13. ADDITIONAL RELEVANT TOPICS
13.1. Data Transfers and Outsourcing
Pursuant to Section 2.11 of the NDPR, the transfer of data to foreign country falls under the supervision of the Honourable Attorney General of Federation ('HAGF'). For data to be transferrable that foreign country or the international organisation must ensure an adequate level of protection, as determined by NITDA and the HAGF. In determining the adequacy of a third country or organisation, the following considerations will be born in mind:
- the legal system of the foreign country notably as it relates to human rights protection, rule of law and relevant legislation;
- implementation of such legislation;
- the existence and effectiveness of an independent supervisory authority in the foreign country or to which an international organisation is subject responsible for compliance with data protection, assisting and advising the data subjects in exercising their rights and for cooperation with the relevant authorities Nigeria; and
- the commitments of the foreign country or international organisation to data protection through conventions, instruments and participation in multilateral or regional systems.

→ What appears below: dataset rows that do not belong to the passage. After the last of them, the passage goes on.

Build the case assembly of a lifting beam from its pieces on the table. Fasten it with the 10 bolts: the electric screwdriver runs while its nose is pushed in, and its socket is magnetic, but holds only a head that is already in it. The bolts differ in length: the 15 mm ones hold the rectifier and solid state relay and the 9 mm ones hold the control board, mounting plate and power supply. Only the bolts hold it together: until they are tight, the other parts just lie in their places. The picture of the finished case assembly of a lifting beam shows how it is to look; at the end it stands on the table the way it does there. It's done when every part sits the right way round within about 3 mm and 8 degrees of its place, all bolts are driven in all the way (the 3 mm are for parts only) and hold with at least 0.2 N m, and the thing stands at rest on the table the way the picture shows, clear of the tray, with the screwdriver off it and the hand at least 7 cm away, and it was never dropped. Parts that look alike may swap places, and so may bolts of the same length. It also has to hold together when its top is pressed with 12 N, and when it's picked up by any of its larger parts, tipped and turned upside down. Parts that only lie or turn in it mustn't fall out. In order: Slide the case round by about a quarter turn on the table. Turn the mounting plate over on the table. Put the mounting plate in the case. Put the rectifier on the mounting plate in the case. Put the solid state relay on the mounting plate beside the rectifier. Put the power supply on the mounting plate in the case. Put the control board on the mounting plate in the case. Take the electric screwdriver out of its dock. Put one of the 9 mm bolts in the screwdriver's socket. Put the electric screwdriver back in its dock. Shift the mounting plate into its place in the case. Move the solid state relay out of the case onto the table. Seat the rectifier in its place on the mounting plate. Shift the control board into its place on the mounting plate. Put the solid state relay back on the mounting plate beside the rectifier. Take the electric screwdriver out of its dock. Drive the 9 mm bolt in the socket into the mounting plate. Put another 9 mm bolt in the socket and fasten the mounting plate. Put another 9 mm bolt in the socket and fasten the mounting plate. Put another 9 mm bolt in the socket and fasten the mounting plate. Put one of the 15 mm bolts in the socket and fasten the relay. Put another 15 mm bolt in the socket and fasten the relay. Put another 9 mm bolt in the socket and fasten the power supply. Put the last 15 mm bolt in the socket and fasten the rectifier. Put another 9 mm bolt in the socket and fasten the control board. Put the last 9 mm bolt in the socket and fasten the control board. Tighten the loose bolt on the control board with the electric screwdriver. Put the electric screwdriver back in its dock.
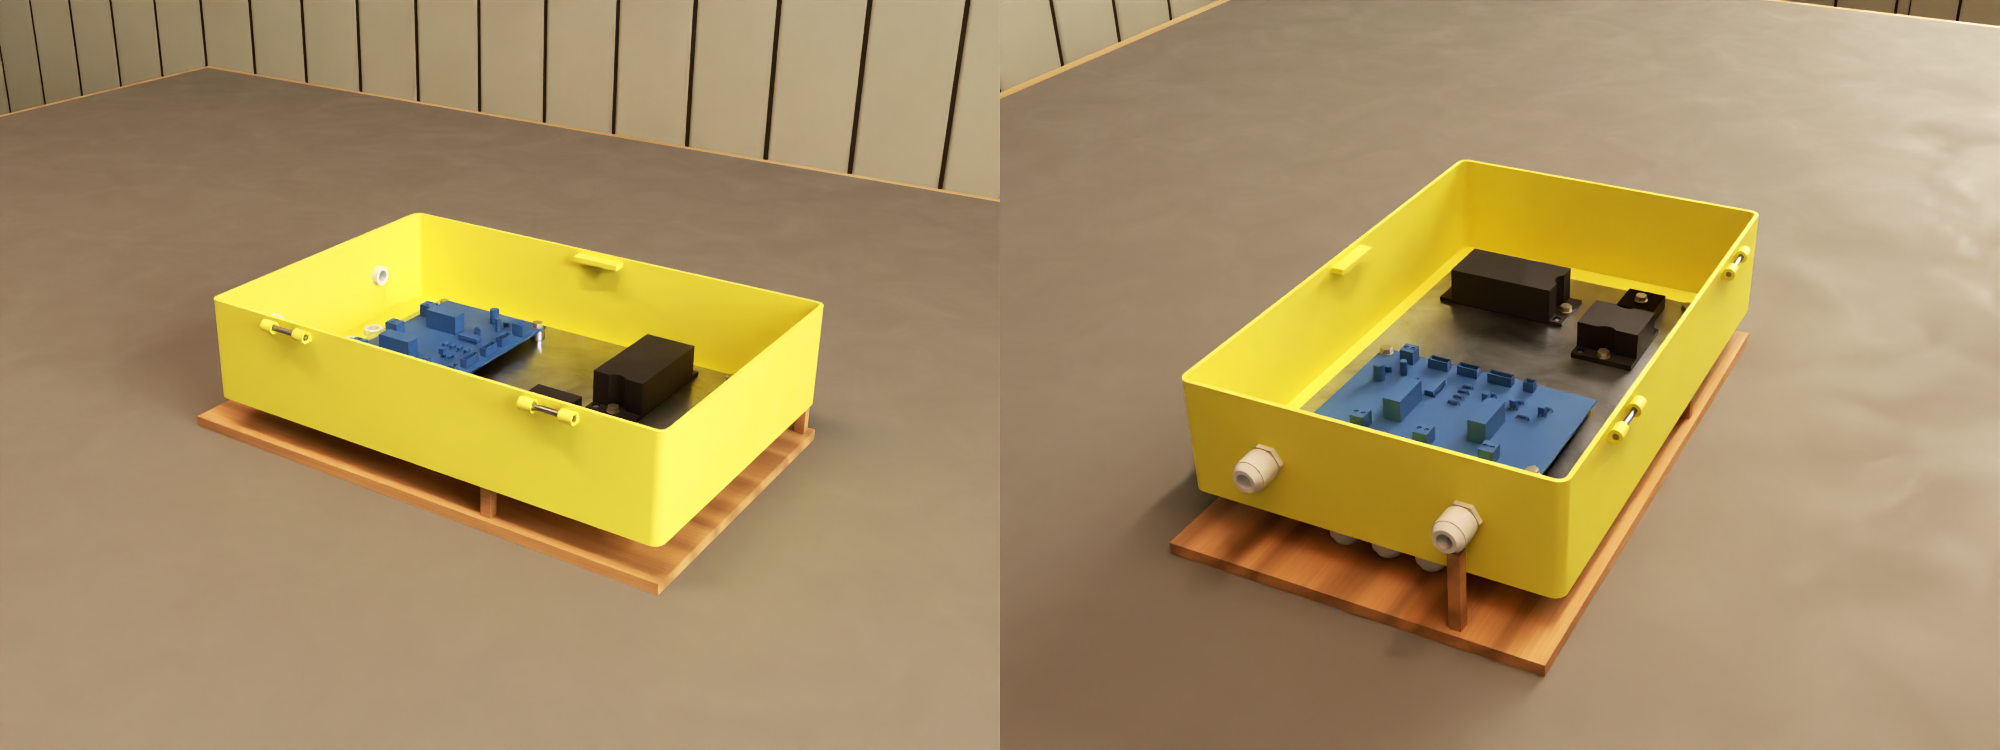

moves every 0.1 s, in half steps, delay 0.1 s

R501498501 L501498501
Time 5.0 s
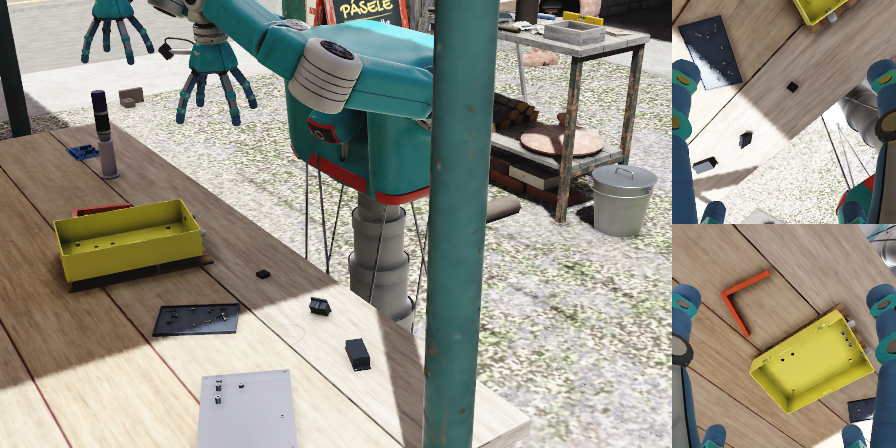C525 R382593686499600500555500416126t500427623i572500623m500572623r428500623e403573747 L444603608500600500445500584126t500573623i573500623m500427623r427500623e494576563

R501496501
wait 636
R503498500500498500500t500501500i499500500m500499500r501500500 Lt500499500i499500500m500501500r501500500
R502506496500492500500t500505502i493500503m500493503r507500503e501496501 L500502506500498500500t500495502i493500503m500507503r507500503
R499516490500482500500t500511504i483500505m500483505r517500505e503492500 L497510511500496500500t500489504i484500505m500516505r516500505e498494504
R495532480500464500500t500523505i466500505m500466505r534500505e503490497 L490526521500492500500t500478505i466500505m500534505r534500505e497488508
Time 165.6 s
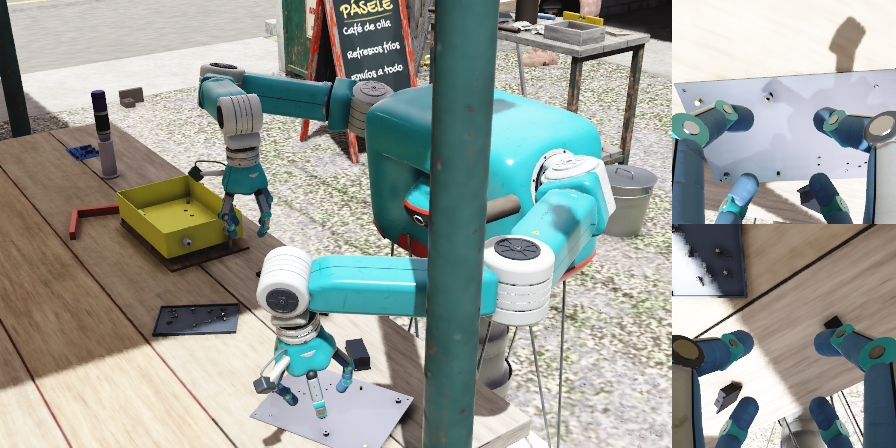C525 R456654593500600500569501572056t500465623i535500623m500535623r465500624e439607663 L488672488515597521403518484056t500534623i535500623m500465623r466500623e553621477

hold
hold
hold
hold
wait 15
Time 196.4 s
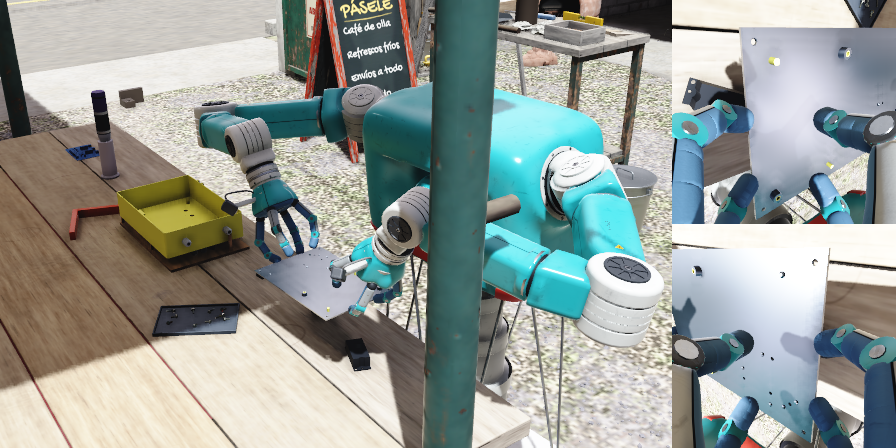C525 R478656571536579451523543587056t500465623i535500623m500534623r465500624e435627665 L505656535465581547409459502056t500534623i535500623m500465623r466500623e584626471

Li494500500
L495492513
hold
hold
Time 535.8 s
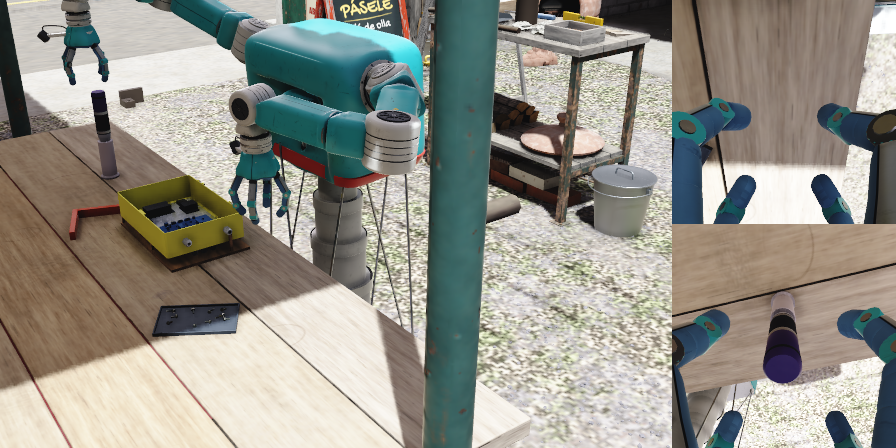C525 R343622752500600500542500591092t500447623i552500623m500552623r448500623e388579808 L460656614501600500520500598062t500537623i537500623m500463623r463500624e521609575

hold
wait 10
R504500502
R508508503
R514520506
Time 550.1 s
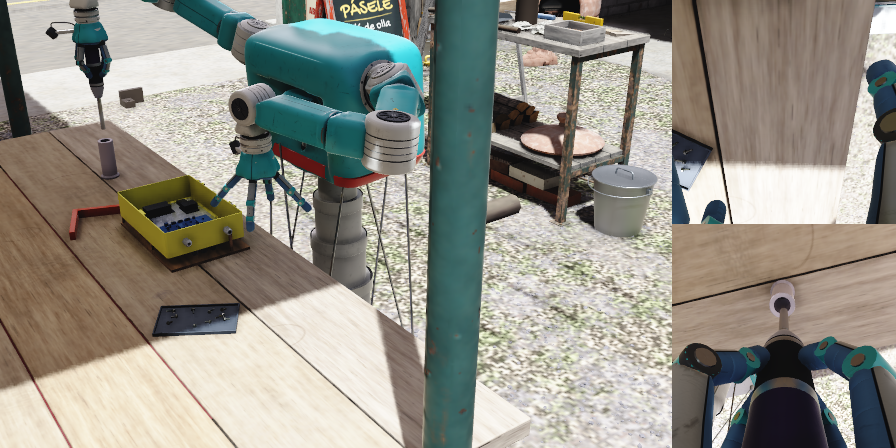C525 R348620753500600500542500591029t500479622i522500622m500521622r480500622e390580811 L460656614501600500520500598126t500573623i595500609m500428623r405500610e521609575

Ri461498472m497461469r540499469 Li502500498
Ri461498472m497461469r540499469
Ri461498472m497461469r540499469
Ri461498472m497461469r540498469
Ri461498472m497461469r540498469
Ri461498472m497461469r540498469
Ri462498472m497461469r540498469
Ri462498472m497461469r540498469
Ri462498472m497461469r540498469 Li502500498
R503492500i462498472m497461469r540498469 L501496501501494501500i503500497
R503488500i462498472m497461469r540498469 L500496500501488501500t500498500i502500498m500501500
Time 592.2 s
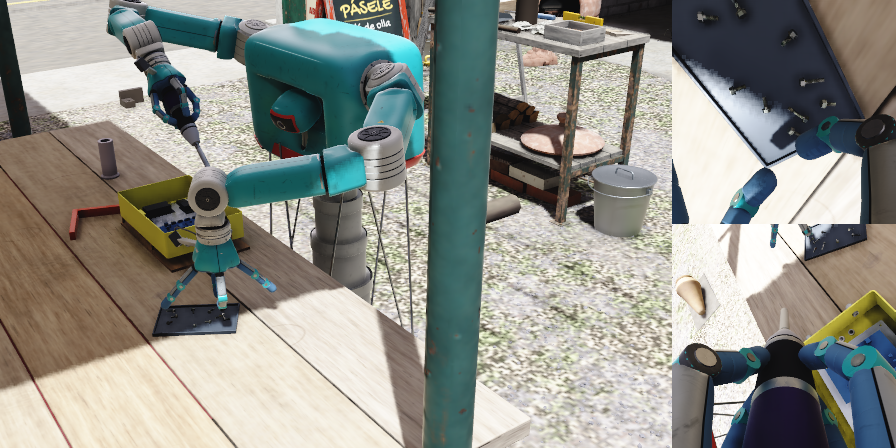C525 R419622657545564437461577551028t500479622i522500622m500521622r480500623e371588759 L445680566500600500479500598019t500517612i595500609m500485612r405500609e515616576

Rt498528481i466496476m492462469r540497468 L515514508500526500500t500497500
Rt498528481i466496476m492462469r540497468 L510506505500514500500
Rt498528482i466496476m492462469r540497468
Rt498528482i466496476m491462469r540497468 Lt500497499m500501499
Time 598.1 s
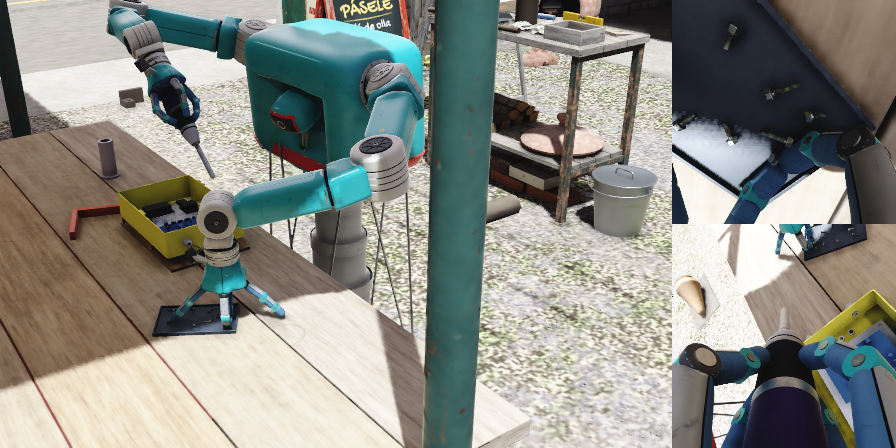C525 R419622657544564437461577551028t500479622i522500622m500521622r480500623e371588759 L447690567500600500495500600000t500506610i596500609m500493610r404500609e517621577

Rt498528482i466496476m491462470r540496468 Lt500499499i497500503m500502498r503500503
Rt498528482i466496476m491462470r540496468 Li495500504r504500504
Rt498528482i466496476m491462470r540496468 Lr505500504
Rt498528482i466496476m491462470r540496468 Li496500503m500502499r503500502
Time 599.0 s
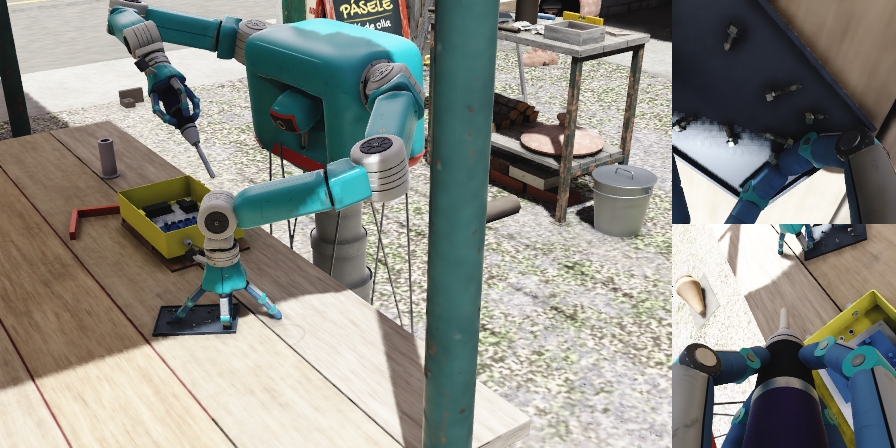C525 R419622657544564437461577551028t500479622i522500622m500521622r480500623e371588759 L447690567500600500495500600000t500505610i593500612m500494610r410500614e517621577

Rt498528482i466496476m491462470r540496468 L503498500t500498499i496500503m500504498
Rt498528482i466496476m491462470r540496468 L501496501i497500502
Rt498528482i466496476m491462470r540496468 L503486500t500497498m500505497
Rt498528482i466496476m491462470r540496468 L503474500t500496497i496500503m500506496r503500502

Under Section 2.12 of the NDPR, the exceptions to the above requirements are:
- where the data subject consent after being informed of the risk;
- where the transfer is necessary for the performance of a contract between the data subject and the controller or the implementation of pre-contractual measures taken at the data subject's request;
- where the transfer is necessary for the conclusion or performance of a contract concluded in the interest of the data subject between the controller and another natural or legal person;
- where the transfer is necessary for important reasons of public interest;
- where the transfer is necessary for the establishment, exercise or defense of legal claims; and
- where the transfer is necessary in order to protect the vital interests of the data subject or of other persons, where the data subject is physically or legally incapable of giving consent.

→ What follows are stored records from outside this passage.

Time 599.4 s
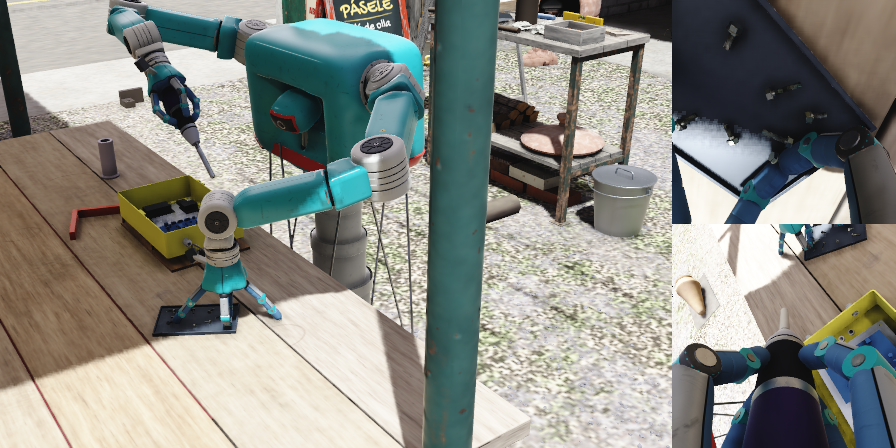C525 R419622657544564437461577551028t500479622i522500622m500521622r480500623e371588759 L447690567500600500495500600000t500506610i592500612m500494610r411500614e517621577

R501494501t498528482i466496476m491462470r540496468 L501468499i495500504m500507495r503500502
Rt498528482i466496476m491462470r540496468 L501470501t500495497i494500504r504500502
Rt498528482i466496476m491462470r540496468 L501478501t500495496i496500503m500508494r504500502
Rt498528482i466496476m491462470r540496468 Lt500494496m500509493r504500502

The data subject has to be aware of possible violation of his rights in the foreign country.
Part X of the Bill sets out conditions for the transfer of personal data abroad, including mechanisms such as an adequacy assessment, ad-hoc or standardised safeguards, explicit data subject consent, prevailing data subject interests, and legitimate interests. The Commission would also have the authority to request information on transfers and that organisations evidence appropriate safeguards, as well as to prohibit transfers and to regulate onward data transfers beyond the initial recipient.

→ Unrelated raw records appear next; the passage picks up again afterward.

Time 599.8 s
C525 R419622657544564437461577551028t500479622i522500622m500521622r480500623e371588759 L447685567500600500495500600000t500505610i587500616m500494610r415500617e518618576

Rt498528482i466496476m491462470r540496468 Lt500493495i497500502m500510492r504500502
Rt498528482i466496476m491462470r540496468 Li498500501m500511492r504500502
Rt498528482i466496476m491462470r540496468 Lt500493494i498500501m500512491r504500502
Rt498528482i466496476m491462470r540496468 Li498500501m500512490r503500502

The NDPR also applies to employers. Thus, they also have a duty to ensure that the data of employees are safe.
13.3. Data Retention
Section 38(1) of the Cybercrimes Act provides that a service provider shall keep all traffic data and subscriber information as may be prescribed by the relevant authority (responsible for the regulation of communication services in Nigeria), for the time being for a period of 2 years.
Non-compliance is an offence, punishable upon conviction with imprisonment for a term of not more than 3 years of fine not more than NGN 7 million (approx. €15,470) (Section 38(6) of the Cybercrimes Act).
14. OTHER SPECIFIC JURISDICTIONAL ISSUES
The Nigerian Cloud Computing Policy classifies data into the following categories:
- Official, Public or Non-Confidential Data: Refers to data publicly available and non-sensitive.
- Confidential, Routine Government Business Data: Includes health and financial information of natural person and is regarded as data of moderate sensitivity.
- Secret, Sensitive Government and Citizen Data: Applies to data of both natural and juridical persons. This data is classified as sensitive because its loss may be serious and have material effects on the data subject or related entities.
- Classified or National Security Information: This data is considered sensitive to national security and thus requires additional safeguards.